Altay Gökmen, Zapardiel-Gonzalo Jose, Peters Bjoern
La Jolla Institute for Immunology, 9420 Athena Circle, La Jolla, CA 92037, USA.
bioRxiv. 2023 Jan 3:2023.01.02.522518. doi: 10.1101/2023.01.02.522518.
Gene network inference (GNI) methods have the potential to reveal functional relationships between different genes and their products. Most GNI algorithms have been developed for microarray gene expression datasets and their application to RNA-seq data is relatively recent. As the characteristics of RNA-seq data are different from microarray data, it is an unanswered question what preprocessing methods for RNA-seq data should be applied prior to GNI to attain optimal performance, or what the required sample size for RNA-seq data is to obtain reliable GNI estimates.
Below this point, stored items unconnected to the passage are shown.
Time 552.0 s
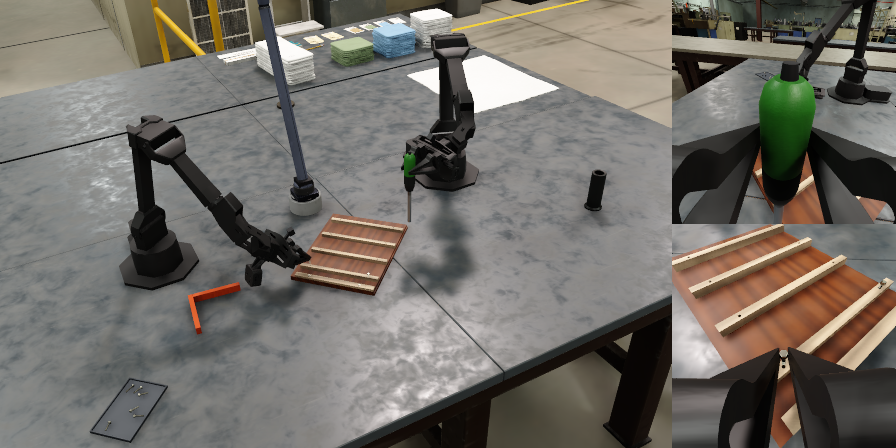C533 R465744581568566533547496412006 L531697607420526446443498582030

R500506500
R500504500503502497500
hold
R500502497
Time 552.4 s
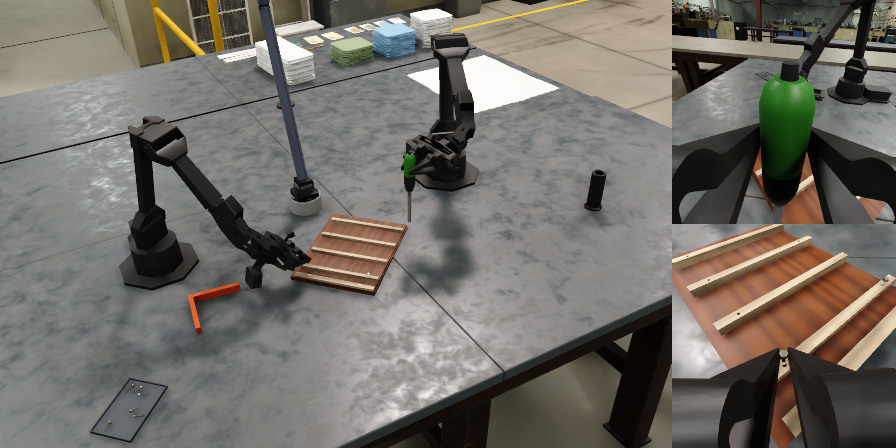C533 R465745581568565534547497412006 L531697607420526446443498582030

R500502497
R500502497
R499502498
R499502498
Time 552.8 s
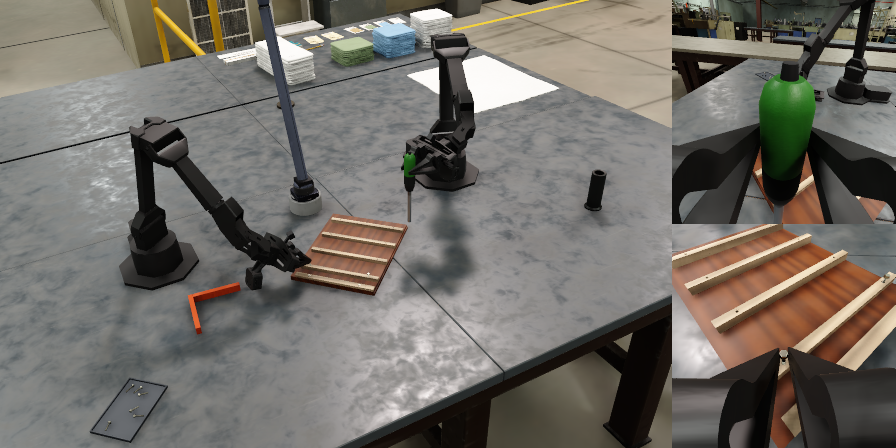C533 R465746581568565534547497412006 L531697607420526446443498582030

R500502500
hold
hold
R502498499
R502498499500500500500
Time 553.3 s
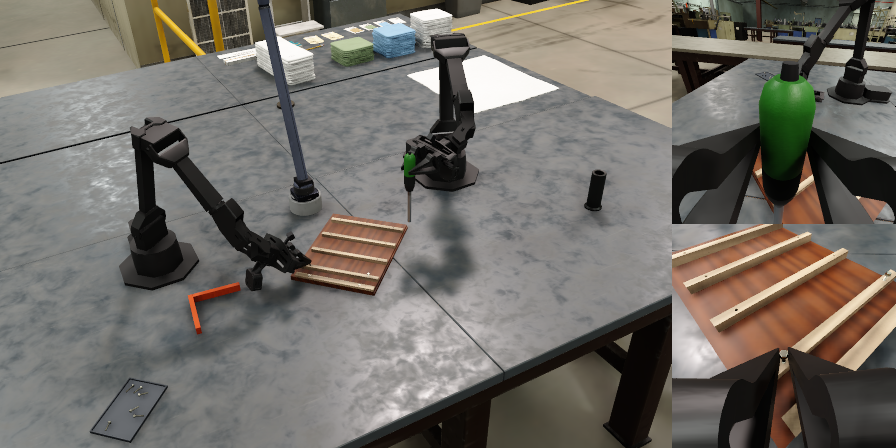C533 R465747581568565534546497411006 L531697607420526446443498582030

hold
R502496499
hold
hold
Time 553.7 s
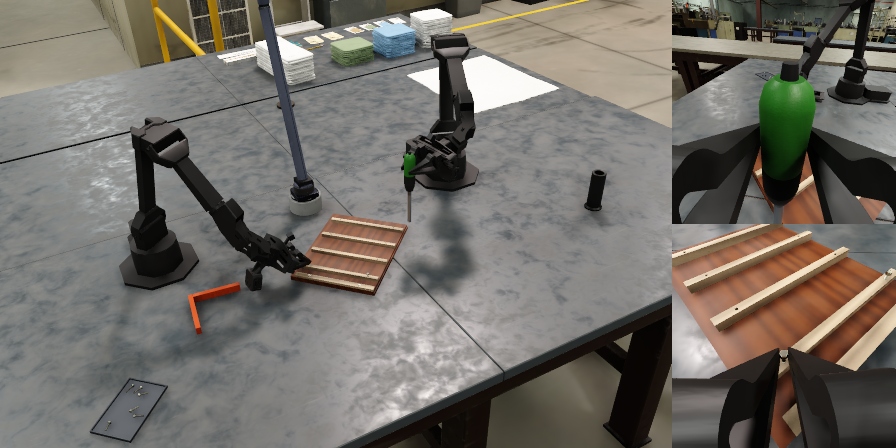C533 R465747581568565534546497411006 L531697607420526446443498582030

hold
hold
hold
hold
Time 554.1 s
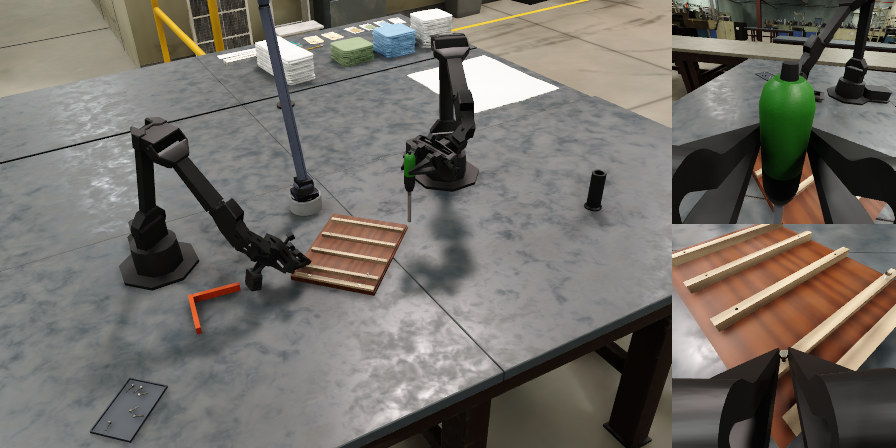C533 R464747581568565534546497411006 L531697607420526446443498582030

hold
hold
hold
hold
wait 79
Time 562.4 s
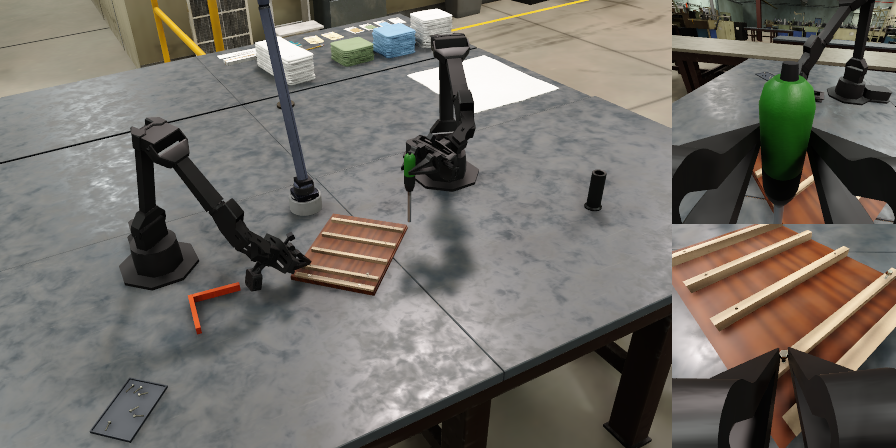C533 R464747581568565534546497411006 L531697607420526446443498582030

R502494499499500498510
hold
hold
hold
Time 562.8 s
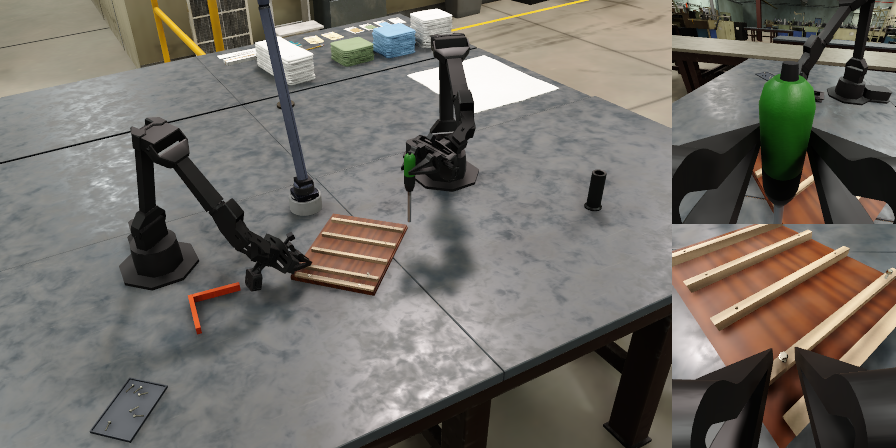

We ran 9144 analysis of 7 different RNA-seq datasets to evaluate 300 different preprocessing combinations that include data transformations, normalizations and association estimators. We found that there was no single best performing preprocessing combination but that there were several good ones. The performance varied widely over various datasets, which emphasized the importance of choosing an appropriate preprocessing configuration before GNI. Two preprocessing combinations appeared promising in general: First, Log-2 TPM (transcript per million) with Variance-stabilizing transformation (VST) and Pearson Correlation Coefficient (PCC) association estimator. Second, raw RNA-seq count data with PCC. Along with these two, we also identified 18 other good preprocessing combinations. Any of these algorithms might perform best in different datasets. Therefore, the GNI performances of these approaches should be measured on any new dataset to select the best performing one for it. In terms of the required biological sample size of RNA-seq data, we found that between 30 to 85 samples were required to generate reliable GNI estimates.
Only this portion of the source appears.